Warum die Koalition diesem Thema den Vorzug gegeben hat, erschließt sich mir ebenso wenig, genauso wie die Intention der Piraten bei der Titelwahl. Worum es wirklich geht und was auch Piraten wissen könnten: Es geht offenbar nicht um das städtebauliche Phänomen, größere Siedlungen am Rand der Städte zu bauen, wenn die Städte innen keinen Platz dafür haben. Was die Achtzigerjahre des 20. Jahrhunderts in dieser Frage von den Sechziger- und Siebzigerjahren unterscheidet, ist auch nach den bisherigen Ausführungen nicht deutlich geworden. Ich möchte deshalb, ebenso wie Herr Brauner, auf die Ergebnisse des Sozialstrukturatlas eingehen. Das ist angesichts
verfestigter sozialer Ungleichheit in Berlin durchaus sinnvoll, sollte aber auf der Basis einer gründlicheren Analyse erfolgen, als es heute möglich ist. – Die Papiere liegen ja auf dem Tisch.
Lassen Sie mich zunächst noch einmal darauf hinweisen – und das nicht nur, weil ich selbst als Senatorin für den Sozialstrukturatlas 2008 verantwortlich war –, dass Berlin mit dem Sozialstrukturatlas über ein herausragendes und vorbildliches Analyseinstrument verfügt. Die integrierte Sozial- und Gesundheitsberichterstattung erfolgt auf einem bemerkenswert hohen Niveau und liefert für die Politik wertvolle Informationen.

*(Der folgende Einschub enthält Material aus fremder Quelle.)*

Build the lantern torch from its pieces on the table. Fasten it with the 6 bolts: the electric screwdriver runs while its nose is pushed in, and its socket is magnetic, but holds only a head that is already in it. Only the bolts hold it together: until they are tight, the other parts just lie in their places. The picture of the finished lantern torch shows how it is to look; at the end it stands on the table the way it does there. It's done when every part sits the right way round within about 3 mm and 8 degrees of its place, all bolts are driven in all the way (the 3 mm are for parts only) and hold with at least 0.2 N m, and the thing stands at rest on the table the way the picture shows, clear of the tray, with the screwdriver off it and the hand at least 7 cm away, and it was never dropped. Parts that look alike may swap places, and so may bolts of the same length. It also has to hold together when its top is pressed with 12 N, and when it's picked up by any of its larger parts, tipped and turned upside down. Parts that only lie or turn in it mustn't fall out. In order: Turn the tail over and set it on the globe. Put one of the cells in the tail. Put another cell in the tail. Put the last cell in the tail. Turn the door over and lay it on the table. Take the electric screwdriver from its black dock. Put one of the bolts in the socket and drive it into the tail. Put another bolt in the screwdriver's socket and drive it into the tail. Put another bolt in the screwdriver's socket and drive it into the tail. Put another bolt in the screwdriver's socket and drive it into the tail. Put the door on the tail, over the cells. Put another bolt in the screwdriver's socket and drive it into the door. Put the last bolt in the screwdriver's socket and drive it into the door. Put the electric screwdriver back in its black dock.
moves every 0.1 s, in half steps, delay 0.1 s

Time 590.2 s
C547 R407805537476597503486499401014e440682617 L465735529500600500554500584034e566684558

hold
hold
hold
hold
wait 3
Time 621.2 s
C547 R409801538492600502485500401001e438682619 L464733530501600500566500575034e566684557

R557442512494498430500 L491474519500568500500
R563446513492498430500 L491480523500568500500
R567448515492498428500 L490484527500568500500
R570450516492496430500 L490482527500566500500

Insofern ist es durchaus bedauerlich, dass der handlungsorientierte Teil dieses neuen Sozialstrukturatlasses ausschließlich zu den Themen Stadtteilzentren, Pflege, Gesundheitsprävention, ärztliche Versorgung und Psychiatrieplanung konkreter wird. Das ist zwar angesichts des Herausgebers zunächst naheliegend, verschenkt aber die Möglichkeiten eines integrierten politischen Ansatzes.